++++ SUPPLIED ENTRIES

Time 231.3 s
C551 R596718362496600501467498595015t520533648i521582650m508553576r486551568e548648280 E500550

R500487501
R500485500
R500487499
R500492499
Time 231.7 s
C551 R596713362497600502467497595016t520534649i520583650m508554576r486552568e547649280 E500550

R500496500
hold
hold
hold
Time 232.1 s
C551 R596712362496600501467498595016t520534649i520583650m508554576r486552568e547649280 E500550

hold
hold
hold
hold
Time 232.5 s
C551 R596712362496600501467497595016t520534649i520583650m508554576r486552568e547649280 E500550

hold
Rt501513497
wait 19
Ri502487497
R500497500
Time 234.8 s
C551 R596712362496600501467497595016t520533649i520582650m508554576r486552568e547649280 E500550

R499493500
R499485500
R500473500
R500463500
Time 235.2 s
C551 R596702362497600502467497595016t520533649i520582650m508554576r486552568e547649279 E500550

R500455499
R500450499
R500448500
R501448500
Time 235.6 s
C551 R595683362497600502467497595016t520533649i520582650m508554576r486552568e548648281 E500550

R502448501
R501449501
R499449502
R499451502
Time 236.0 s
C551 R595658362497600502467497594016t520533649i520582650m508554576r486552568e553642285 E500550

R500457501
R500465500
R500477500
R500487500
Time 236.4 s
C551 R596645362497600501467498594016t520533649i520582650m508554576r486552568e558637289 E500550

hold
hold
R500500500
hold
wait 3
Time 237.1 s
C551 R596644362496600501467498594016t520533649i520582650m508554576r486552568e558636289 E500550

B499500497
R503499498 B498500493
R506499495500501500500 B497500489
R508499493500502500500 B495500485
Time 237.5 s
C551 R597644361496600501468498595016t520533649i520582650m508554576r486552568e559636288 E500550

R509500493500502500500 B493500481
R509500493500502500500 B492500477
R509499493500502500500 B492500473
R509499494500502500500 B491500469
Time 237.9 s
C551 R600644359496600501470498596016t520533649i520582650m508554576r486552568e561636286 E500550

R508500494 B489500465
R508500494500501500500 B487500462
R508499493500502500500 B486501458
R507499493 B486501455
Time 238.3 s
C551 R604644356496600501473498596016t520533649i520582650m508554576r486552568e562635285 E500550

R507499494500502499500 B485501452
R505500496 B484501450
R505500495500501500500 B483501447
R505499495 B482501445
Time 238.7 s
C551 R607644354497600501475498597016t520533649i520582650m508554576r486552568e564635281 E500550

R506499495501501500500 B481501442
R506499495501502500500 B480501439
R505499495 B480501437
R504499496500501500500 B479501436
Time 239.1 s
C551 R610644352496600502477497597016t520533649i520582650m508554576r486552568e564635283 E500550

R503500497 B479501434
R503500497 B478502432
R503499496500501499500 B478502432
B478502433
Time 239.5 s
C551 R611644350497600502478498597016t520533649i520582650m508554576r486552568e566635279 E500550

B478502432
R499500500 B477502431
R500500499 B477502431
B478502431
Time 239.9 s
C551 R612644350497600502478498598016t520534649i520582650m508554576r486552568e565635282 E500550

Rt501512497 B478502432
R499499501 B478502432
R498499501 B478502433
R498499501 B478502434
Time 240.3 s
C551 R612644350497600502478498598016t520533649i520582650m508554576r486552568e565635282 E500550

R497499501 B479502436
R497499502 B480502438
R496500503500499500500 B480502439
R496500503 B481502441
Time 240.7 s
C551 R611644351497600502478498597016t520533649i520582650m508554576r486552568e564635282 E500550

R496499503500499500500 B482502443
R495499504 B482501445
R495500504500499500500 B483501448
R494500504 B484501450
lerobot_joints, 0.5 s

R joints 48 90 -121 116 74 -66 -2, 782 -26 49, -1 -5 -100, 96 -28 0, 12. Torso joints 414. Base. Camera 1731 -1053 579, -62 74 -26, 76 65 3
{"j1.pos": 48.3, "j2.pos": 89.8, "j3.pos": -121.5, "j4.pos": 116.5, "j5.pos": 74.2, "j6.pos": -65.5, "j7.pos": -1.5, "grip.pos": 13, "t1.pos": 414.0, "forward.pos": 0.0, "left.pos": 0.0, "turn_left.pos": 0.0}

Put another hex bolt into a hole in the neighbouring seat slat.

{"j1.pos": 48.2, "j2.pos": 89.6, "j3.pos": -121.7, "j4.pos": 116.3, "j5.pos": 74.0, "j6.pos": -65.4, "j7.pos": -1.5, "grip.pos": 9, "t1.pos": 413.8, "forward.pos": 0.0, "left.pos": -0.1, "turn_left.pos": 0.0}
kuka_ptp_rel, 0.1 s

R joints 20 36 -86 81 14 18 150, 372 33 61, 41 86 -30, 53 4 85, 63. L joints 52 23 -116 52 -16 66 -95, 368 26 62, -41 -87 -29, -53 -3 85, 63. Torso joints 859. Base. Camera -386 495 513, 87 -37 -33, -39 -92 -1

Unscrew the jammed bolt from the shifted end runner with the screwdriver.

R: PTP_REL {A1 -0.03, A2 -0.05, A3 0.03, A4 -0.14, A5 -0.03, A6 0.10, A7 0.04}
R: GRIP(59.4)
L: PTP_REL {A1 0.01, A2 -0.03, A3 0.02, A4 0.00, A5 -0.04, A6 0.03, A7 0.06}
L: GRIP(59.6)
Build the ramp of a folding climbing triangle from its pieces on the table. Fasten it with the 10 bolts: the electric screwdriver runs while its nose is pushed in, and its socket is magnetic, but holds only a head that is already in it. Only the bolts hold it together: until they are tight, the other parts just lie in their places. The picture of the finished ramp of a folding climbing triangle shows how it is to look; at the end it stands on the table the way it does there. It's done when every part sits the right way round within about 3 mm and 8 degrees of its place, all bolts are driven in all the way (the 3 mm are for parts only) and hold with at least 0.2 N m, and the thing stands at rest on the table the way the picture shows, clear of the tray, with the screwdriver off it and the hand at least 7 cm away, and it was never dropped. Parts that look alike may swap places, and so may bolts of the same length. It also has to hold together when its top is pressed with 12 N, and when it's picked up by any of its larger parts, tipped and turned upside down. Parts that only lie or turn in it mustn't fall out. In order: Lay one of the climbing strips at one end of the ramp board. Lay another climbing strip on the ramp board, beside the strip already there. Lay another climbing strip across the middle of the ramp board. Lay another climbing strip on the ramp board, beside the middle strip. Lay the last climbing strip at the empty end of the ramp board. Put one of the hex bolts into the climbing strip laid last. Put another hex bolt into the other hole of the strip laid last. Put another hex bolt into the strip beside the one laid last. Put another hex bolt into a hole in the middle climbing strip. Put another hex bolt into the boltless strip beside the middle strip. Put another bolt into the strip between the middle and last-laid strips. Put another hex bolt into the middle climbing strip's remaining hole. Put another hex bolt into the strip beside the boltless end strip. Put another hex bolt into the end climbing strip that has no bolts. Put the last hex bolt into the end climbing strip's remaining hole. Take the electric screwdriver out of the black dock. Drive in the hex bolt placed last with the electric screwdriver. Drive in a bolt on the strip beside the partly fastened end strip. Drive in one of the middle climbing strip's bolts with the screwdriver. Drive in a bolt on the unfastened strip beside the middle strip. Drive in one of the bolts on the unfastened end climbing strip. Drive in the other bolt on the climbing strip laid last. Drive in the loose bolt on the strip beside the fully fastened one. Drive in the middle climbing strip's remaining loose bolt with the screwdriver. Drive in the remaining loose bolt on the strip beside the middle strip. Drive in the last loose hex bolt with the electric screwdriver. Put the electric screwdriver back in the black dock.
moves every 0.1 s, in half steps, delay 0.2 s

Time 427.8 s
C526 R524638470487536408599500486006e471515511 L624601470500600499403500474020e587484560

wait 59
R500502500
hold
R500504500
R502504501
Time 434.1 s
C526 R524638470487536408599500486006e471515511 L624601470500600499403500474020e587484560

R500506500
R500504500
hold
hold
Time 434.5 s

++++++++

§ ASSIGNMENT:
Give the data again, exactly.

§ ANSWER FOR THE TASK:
Time 231.3 s
C551 R596718362496600501467498595015t520533648i521582650m508553576r486551568e548648280 E500550

R500487501
R500485500
R500487499
R500492499
Time 231.7 s
C551 R596713362497600502467497595016t520534649i520583650m508554576r486552568e547649280 E500550

R500496500
hold
hold
hold
Time 232.1 s
C551 R596712362496600501467498595016t520534649i520583650m508554576r486552568e547649280 E500550

hold
hold
hold
hold
Time 232.5 s
C551 R596712362496600501467497595016t520534649i520583650m508554576r486552568e547649280 E500550

hold
Rt501513497
wait 19
Ri502487497
R500497500
Time 234.8 s
C551 R596712362496600501467497595016t520533649i520582650m508554576r486552568e547649280 E500550

R499493500
R499485500
R500473500
R500463500
Time 235.2 s
C551 R596702362497600502467497595016t520533649i520582650m508554576r486552568e547649279 E500550

R500455499
R500450499
R500448500
R501448500
Time 235.6 s
C551 R595683362497600502467497595016t520533649i520582650m508554576r486552568e548648281 E500550

R502448501
R501449501
R499449502
R499451502
Time 236.0 s
C551 R595658362497600502467497594016t520533649i520582650m508554576r486552568e553642285 E500550

R500457501
R500465500
R500477500
R500487500
Time 236.4 s
C551 R596645362497600501467498594016t520533649i520582650m508554576r486552568e558637289 E500550

hold
hold
R500500500
hold
wait 3
Time 237.1 s
C551 R596644362496600501467498594016t520533649i520582650m508554576r486552568e558636289 E500550

B499500497
R503499498 B498500493
R506499495500501500500 B497500489
R508499493500502500500 B495500485
Time 237.5 s
C551 R597644361496600501468498595016t520533649i520582650m508554576r486552568e559636288 E500550

R509500493500502500500 B493500481
R509500493500502500500 B492500477
R509499493500502500500 B492500473
R509499494500502500500 B491500469
Time 237.9 s
C551 R600644359496600501470498596016t520533649i520582650m508554576r486552568e561636286 E500550

R508500494 B489500465
R508500494500501500500 B487500462
R508499493500502500500 B486501458
R507499493 B486501455
Time 238.3 s
C551 R604644356496600501473498596016t520533649i520582650m508554576r486552568e562635285 E500550

R507499494500502499500 B485501452
R505500496 B484501450
R505500495500501500500 B483501447
R505499495 B482501445
Time 238.7 s
C551 R607644354497600501475498597016t520533649i520582650m508554576r486552568e564635281 E500550

R506499495501501500500 B481501442
R506499495501502500500 B480501439
R505499495 B480501437
R504499496500501500500 B479501436
Time 239.1 s
C551 R610644352496600502477497597016t520533649i520582650m508554576r486552568e564635283 E500550

R503500497 B479501434
R503500497 B478502432
R503499496500501499500 B478502432
B478502433
Time 239.5 s
C551 R611644350497600502478498597016t520533649i520582650m508554576r486552568e566635279 E500550

B478502432
R499500500 B477502431
R500500499 B477502431
B478502431
Time 239.9 s
C551 R612644350497600502478498598016t520534649i520582650m508554576r486552568e565635282 E500550

Rt501512497 B478502432
R499499501 B478502432
R498499501 B478502433
R498499501 B478502434
Time 240.3 s
C551 R612644350497600502478498598016t520533649i520582650m508554576r486552568e565635282 E500550

R497499501 B479502436
R497499502 B480502438
R496500503500499500500 B480502439
R496500503 B481502441
Time 240.7 s
C551 R611644351497600502478498597016t520533649i520582650m508554576r486552568e564635282 E500550

R496499503500499500500 B482502443
R495499504 B482501445
R495500504500499500500 B483501448
R494500504 B484501450
lerobot_joints, 0.5 s

R joints 48 90 -121 116 74 -66 -2, 782 -26 49, -1 -5 -100, 96 -28 0, 12. Torso joints 414. Base. Camera 1731 -1053 579, -62 74 -26, 76 65 3
{"j1.pos": 48.3, "j2.pos": 89.8, "j3.pos": -121.5, "j4.pos": 116.5, "j5.pos": 74.2, "j6.pos": -65.5, "j7.pos": -1.5, "grip.pos": 13, "t1.pos": 414.0, "forward.pos": 0.0, "left.pos": 0.0, "turn_left.pos": 0.0}

Put another hex bolt into a hole in the neighbouring seat slat.

{"j1.pos": 48.2, "j2.pos": 89.6, "j3.pos": -121.7, "j4.pos": 116.3, "j5.pos": 74.0, "j6.pos": -65.4, "j7.pos": -1.5, "grip.pos": 9, "t1.pos": 413.8, "forward.pos": 0.0, "left.pos": -0.1, "turn_left.pos": 0.0}
kuka_ptp_rel, 0.1 s

R joints 20 36 -86 81 14 18 150, 372 33 61, 41 86 -30, 53 4 85, 63. L joints 52 23 -116 52 -16 66 -95, 368 26 62, -41 -87 -29, -53 -3 85, 63. Torso joints 859. Base. Camera -386 495 513, 87 -37 -33, -39 -92 -1

Unscrew the jammed bolt from the shifted end runner with the screwdriver.

R: PTP_REL {A1 -0.03, A2 -0.05, A3 0.03, A4 -0.14, A5 -0.03, A6 0.10, A7 0.04}
R: GRIP(59.4)
L: PTP_REL {A1 0.01, A2 -0.03, A3 0.02, A4 0.00, A5 -0.04, A6 0.03, A7 0.06}
L: GRIP(59.6)
Build the ramp of a folding climbing triangle from its pieces on the table. Fasten it with the 10 bolts: the electric screwdriver runs while its nose is pushed in, and its socket is magnetic, but holds only a head that is already in it. Only the bolts hold it together: until they are tight, the other parts just lie in their places. The picture of the finished ramp of a folding climbing triangle shows how it is to look; at the end it stands on the table the way it does there. It's done when every part sits the right way round within about 3 mm and 8 degrees of its place, all bolts are driven in all the way (the 3 mm are for parts only) and hold with at least 0.2 N m, and the thing stands at rest on the table the way the picture shows, clear of the tray, with the screwdriver off it and the hand at least 7 cm away, and it was never dropped. Parts that look alike may swap places, and so may bolts of the same length. It also has to hold together when its top is pressed with 12 N, and when it's picked up by any of its larger parts, tipped and turned upside down. Parts that only lie or turn in it mustn't fall out. In order: Lay one of the climbing strips at one end of the ramp board. Lay another climbing strip on the ramp board, beside the strip already there. Lay another climbing strip across the middle of the ramp board. Lay another climbing strip on the ramp board, beside the middle strip. Lay the last climbing strip at the empty end of the ramp board. Put one of the hex bolts into the climbing strip laid last. Put another hex bolt into the other hole of the strip laid last. Put another hex bolt into the strip beside the one laid last. Put another hex bolt into a hole in the middle climbing strip. Put another hex bolt into the boltless strip beside the middle strip. Put another bolt into the strip between the middle and last-laid strips. Put another hex bolt into the middle climbing strip's remaining hole. Put another hex bolt into the strip beside the boltless end strip. Put another hex bolt into the end climbing strip that has no bolts. Put the last hex bolt into the end climbing strip's remaining hole. Take the electric screwdriver out of the black dock. Drive in the hex bolt placed last with the electric screwdriver. Drive in a bolt on the strip beside the partly fastened end strip. Drive in one of the middle climbing strip's bolts with the screwdriver. Drive in a bolt on the unfastened strip beside the middle strip. Drive in one of the bolts on the unfastened end climbing strip. Drive in the other bolt on the climbing strip laid last. Drive in the loose bolt on the strip beside the fully fastened one. Drive in the middle climbing strip's remaining loose bolt with the screwdriver. Drive in the remaining loose bolt on the strip beside the middle strip. Drive in the last loose hex bolt with the electric screwdriver. Put the electric screwdriver back in the black dock.
moves every 0.1 s, in half steps, delay 0.2 s

Time 427.8 s
C526 R524638470487536408599500486006e471515511 L624601470500600499403500474020e587484560

wait 59
R500502500
hold
R500504500
R502504501
Time 434.1 s
C526 R524638470487536408599500486006e471515511 L624601470500600499403500474020e587484560

R500506500
R500504500
hold
hold
Time 434.5 s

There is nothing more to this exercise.